One of the metals found, yttrium, is used for camera lenses and mobile phone screens and, according to Science Alert, and is currently worth $3,400 per pound.
Rare-earth minerals are used in everything from ‘smartphone batteries to electric vehicles’.
These elements are actually plentiful in layers of the Earth’s crust, but are typically widely dispersed, therefore it is rare to find any substantial amount of the elements clumped together as extractable minerals, according to the USGS.
Rare-earth minerals can be formed by volcanic activity, and some were formed ‘initially by supernova explosions before Earth came into existence’.
When the planet formed, minerals were incorporated into the deepest parts of the planet’s mantle.
According to The Science Page, Jack Lifton, Technology Metals Research LLC founding principal told The Wall Street Journal ‘this is a game-changer for Japan’.
The race to develop these resources is well under way.
The findings suggest that a 2500sq km region off the southern Japanese island should contain 16 million tonnes of the valuable elements.
The report said some of the rare-earth elements found could be mined for hundreds of years, concluding it ‘has the potential to supply these metals on a semi-infinite basis to the world’.

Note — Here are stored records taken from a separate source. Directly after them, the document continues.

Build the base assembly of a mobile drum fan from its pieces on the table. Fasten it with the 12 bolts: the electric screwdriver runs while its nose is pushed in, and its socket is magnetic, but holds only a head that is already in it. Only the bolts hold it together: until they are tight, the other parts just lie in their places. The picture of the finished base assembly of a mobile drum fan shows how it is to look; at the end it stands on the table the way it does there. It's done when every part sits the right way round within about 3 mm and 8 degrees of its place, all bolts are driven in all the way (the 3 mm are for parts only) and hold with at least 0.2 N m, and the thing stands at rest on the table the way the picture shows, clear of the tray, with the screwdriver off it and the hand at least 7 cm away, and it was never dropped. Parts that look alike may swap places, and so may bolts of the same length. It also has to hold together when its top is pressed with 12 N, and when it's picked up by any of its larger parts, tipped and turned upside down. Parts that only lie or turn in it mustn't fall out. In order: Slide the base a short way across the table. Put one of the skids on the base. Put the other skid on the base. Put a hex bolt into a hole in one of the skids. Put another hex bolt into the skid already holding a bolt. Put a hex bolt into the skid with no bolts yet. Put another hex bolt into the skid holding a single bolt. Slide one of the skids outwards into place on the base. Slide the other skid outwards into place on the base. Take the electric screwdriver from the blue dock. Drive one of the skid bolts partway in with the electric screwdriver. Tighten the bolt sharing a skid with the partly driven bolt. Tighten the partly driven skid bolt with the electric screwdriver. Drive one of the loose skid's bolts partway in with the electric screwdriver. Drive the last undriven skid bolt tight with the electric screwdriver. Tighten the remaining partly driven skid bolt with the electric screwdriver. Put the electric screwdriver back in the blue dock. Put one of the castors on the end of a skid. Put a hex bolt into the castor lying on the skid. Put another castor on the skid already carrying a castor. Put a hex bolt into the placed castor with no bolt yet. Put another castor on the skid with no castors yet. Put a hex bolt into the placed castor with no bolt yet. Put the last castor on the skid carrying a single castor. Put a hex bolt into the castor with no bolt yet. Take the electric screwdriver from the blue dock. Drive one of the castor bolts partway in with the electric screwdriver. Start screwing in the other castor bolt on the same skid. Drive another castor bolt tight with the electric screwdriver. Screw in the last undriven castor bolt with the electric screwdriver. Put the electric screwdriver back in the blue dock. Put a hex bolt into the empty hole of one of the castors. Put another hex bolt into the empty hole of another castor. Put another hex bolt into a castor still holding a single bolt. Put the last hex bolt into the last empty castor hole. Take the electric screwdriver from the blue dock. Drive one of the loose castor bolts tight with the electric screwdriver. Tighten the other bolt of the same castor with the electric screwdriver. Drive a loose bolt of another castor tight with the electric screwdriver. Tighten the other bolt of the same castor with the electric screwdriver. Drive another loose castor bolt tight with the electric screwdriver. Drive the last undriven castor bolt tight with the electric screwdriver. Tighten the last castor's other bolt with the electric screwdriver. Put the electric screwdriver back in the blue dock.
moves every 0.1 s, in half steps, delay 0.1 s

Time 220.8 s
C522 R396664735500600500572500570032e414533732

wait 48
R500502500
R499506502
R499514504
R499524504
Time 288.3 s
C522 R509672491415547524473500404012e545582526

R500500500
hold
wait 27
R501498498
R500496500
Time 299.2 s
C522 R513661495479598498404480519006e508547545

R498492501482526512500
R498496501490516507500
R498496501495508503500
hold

Last year, the same journal posted two papers after the remains of a 300,000-year-old skeleton was discovered.
This predated the earliest known Homo sapien by around 100,000 years, in a place we didn’t expect.
The fossils could be the earliest ever found and if further evidence validates the suggestions made in the original two papers, they may well suggest our species has a different origin.

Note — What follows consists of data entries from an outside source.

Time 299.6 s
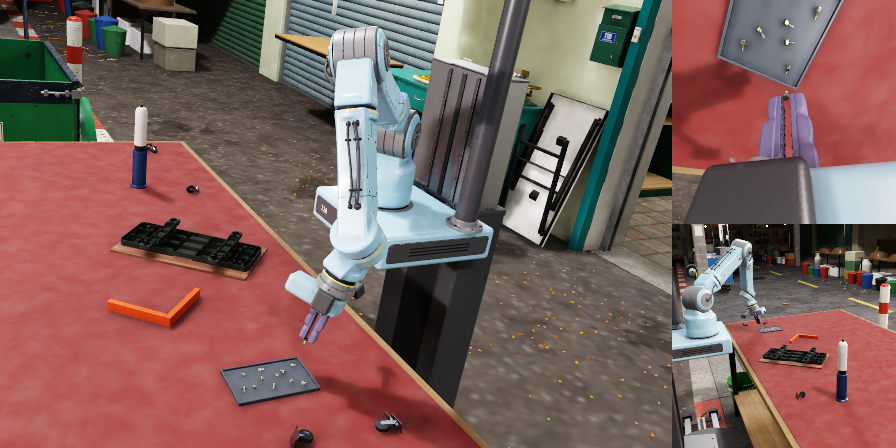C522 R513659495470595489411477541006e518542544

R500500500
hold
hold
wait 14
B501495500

It all began a few decades ago, when a bunch of miners in Marrakesh stumbled upon a human skull – it resulted in further excavation of the area and discovery of fossils, which they theorised at the time were around 40,000 years old.
They had them pegged as Neanderthals – or other distant relatives of the Homo sapien – but further research actually found a much more monumental discovery.

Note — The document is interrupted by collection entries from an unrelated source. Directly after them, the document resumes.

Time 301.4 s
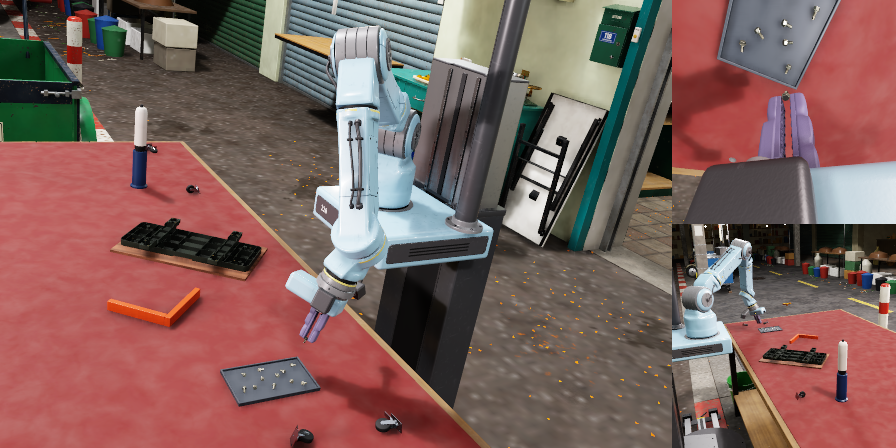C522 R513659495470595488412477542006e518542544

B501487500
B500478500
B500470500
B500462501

The true origin of our species is uncertain and debated, with anthropologists having differing theories about where we really do come from.
Most experts believe humanity as we know it started in Africa, a few hundred thousand years ago, but that’s far from undisputed.
Especially now more evidence has surfaced, which challenges the whole idea.
Can you even begin to imagine what’s left out there in the Earth to be discovered?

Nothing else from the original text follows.